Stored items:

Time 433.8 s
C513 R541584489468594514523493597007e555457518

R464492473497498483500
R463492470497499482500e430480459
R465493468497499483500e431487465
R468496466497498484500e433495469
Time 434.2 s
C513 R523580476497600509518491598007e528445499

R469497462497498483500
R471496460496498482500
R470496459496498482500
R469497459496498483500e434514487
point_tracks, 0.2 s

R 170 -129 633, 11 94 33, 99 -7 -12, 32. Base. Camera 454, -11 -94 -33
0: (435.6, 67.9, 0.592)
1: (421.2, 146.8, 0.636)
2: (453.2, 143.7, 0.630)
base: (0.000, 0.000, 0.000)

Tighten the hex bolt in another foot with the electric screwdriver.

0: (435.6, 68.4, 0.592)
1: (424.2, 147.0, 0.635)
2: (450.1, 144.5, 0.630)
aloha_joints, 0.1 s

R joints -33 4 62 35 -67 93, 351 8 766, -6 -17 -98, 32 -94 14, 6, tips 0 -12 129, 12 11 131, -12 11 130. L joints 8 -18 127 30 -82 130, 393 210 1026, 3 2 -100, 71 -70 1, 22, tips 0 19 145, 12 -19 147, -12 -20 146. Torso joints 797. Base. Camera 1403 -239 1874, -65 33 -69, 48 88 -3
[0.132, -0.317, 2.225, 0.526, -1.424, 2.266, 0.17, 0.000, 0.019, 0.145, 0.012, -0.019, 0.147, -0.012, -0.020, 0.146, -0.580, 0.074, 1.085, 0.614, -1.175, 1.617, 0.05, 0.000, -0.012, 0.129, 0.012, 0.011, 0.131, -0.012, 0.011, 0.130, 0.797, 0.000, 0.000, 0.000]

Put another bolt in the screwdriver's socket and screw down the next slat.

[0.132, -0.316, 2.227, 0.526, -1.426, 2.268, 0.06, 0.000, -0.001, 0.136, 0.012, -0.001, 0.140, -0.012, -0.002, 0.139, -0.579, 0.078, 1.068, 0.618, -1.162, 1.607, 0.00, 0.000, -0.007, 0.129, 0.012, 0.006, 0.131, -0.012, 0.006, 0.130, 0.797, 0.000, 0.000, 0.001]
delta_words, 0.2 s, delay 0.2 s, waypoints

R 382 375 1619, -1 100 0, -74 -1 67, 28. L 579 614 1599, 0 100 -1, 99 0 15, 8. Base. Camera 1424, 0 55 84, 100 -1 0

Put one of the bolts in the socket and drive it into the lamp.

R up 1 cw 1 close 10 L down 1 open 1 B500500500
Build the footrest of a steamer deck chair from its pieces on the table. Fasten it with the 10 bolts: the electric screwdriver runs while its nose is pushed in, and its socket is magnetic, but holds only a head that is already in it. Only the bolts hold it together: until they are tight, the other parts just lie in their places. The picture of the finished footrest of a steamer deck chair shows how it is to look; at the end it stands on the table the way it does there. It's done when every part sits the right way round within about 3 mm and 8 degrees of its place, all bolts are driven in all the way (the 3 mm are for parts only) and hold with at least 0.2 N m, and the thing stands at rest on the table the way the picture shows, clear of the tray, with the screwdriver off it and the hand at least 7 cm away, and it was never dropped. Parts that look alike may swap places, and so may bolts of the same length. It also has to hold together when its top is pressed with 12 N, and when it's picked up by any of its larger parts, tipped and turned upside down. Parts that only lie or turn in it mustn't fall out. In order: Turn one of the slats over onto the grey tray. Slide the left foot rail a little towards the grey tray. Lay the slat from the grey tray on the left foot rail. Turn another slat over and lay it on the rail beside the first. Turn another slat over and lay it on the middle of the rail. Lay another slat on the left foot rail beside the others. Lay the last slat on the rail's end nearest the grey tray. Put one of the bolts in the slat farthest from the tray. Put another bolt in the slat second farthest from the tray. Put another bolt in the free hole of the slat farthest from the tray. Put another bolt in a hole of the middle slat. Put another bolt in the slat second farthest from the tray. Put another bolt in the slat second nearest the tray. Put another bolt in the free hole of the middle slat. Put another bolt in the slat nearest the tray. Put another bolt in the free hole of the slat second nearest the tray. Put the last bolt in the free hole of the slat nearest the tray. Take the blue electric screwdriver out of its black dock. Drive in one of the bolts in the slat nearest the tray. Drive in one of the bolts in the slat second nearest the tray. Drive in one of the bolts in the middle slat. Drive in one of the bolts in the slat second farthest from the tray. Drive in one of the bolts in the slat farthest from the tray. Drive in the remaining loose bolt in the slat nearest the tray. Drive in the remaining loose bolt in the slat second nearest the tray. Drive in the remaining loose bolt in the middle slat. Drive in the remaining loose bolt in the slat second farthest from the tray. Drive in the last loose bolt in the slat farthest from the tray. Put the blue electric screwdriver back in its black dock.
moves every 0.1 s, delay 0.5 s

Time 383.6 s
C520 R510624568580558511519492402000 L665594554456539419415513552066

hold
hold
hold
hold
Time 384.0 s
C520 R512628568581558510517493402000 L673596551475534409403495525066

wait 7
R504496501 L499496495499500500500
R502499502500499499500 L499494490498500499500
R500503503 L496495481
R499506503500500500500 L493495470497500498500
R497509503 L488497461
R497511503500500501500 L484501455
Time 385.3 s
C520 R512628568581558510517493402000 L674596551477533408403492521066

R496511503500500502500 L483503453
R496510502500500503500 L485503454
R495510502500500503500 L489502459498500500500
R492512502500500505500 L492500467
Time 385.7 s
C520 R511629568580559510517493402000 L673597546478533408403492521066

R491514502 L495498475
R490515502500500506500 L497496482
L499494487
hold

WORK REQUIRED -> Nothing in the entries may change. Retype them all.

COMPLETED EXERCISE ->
Time 433.8 s
C513 R541584489468594514523493597007e555457518

R464492473497498483500
R463492470497499482500e430480459
R465493468497499483500e431487465
R468496466497498484500e433495469
Time 434.2 s
C513 R523580476497600509518491598007e528445499

R469497462497498483500
R471496460496498482500
R470496459496498482500
R469497459496498483500e434514487
point_tracks, 0.2 s

R 170 -129 633, 11 94 33, 99 -7 -12, 32. Base. Camera 454, -11 -94 -33
0: (435.6, 67.9, 0.592)
1: (421.2, 146.8, 0.636)
2: (453.2, 143.7, 0.630)
base: (0.000, 0.000, 0.000)

Tighten the hex bolt in another foot with the electric screwdriver.

0: (435.6, 68.4, 0.592)
1: (424.2, 147.0, 0.635)
2: (450.1, 144.5, 0.630)
aloha_joints, 0.1 s

R joints -33 4 62 35 -67 93, 351 8 766, -6 -17 -98, 32 -94 14, 6, tips 0 -12 129, 12 11 131, -12 11 130. L joints 8 -18 127 30 -82 130, 393 210 1026, 3 2 -100, 71 -70 1, 22, tips 0 19 145, 12 -19 147, -12 -20 146. Torso joints 797. Base. Camera 1403 -239 1874, -65 33 -69, 48 88 -3
[0.132, -0.317, 2.225, 0.526, -1.424, 2.266, 0.17, 0.000, 0.019, 0.145, 0.012, -0.019, 0.147, -0.012, -0.020, 0.146, -0.580, 0.074, 1.085, 0.614, -1.175, 1.617, 0.05, 0.000, -0.012, 0.129, 0.012, 0.011, 0.131, -0.012, 0.011, 0.130, 0.797, 0.000, 0.000, 0.000]

Put another bolt in the screwdriver's socket and screw down the next slat.

[0.132, -0.316, 2.227, 0.526, -1.426, 2.268, 0.06, 0.000, -0.001, 0.136, 0.012, -0.001, 0.140, -0.012, -0.002, 0.139, -0.579, 0.078, 1.068, 0.618, -1.162, 1.607, 0.00, 0.000, -0.007, 0.129, 0.012, 0.006, 0.131, -0.012, 0.006, 0.130, 0.797, 0.000, 0.000, 0.001]
delta_words, 0.2 s, delay 0.2 s, waypoints

R 382 375 1619, -1 100 0, -74 -1 67, 28. L 579 614 1599, 0 100 -1, 99 0 15, 8. Base. Camera 1424, 0 55 84, 100 -1 0

Put one of the bolts in the socket and drive it into the lamp.

R up 1 cw 1 close 10 L down 1 open 1 B500500500
Build the footrest of a steamer deck chair from its pieces on the table. Fasten it with the 10 bolts: the electric screwdriver runs while its nose is pushed in, and its socket is magnetic, but holds only a head that is already in it. Only the bolts hold it together: until they are tight, the other parts just lie in their places. The picture of the finished footrest of a steamer deck chair shows how it is to look; at the end it stands on the table the way it does there. It's done when every part sits the right way round within about 3 mm and 8 degrees of its place, all bolts are driven in all the way (the 3 mm are for parts only) and hold with at least 0.2 N m, and the thing stands at rest on the table the way the picture shows, clear of the tray, with the screwdriver off it and the hand at least 7 cm away, and it was never dropped. Parts that look alike may swap places, and so may bolts of the same length. It also has to hold together when its top is pressed with 12 N, and when it's picked up by any of its larger parts, tipped and turned upside down. Parts that only lie or turn in it mustn't fall out. In order: Turn one of the slats over onto the grey tray. Slide the left foot rail a little towards the grey tray. Lay the slat from the grey tray on the left foot rail. Turn another slat over and lay it on the rail beside the first. Turn another slat over and lay it on the middle of the rail. Lay another slat on the left foot rail beside the others. Lay the last slat on the rail's end nearest the grey tray. Put one of the bolts in the slat farthest from the tray. Put another bolt in the slat second farthest from the tray. Put another bolt in the free hole of the slat farthest from the tray. Put another bolt in a hole of the middle slat. Put another bolt in the slat second farthest from the tray. Put another bolt in the slat second nearest the tray. Put another bolt in the free hole of the middle slat. Put another bolt in the slat nearest the tray. Put another bolt in the free hole of the slat second nearest the tray. Put the last bolt in the free hole of the slat nearest the tray. Take the blue electric screwdriver out of its black dock. Drive in one of the bolts in the slat nearest the tray. Drive in one of the bolts in the slat second nearest the tray. Drive in one of the bolts in the middle slat. Drive in one of the bolts in the slat second farthest from the tray. Drive in one of the bolts in the slat farthest from the tray. Drive in the remaining loose bolt in the slat nearest the tray. Drive in the remaining loose bolt in the slat second nearest the tray. Drive in the remaining loose bolt in the middle slat. Drive in the remaining loose bolt in the slat second farthest from the tray. Drive in the last loose bolt in the slat farthest from the tray. Put the blue electric screwdriver back in its black dock.
moves every 0.1 s, delay 0.5 s

Time 383.6 s
C520 R510624568580558511519492402000 L665594554456539419415513552066

hold
hold
hold
hold
Time 384.0 s
C520 R512628568581558510517493402000 L673596551475534409403495525066

wait 7
R504496501 L499496495499500500500
R502499502500499499500 L499494490498500499500
R500503503 L496495481
R499506503500500500500 L493495470497500498500
R497509503 L488497461
R497511503500500501500 L484501455
Time 385.3 s
C520 R512628568581558510517493402000 L674596551477533408403492521066

R496511503500500502500 L483503453
R496510502500500503500 L485503454
R495510502500500503500 L489502459498500500500
R492512502500500505500 L492500467
Time 385.7 s
C520 R511629568580559510517493402000 L673597546478533408403492521066

R491514502 L495498475
R490515502500500506500 L497496482
L499494487
hold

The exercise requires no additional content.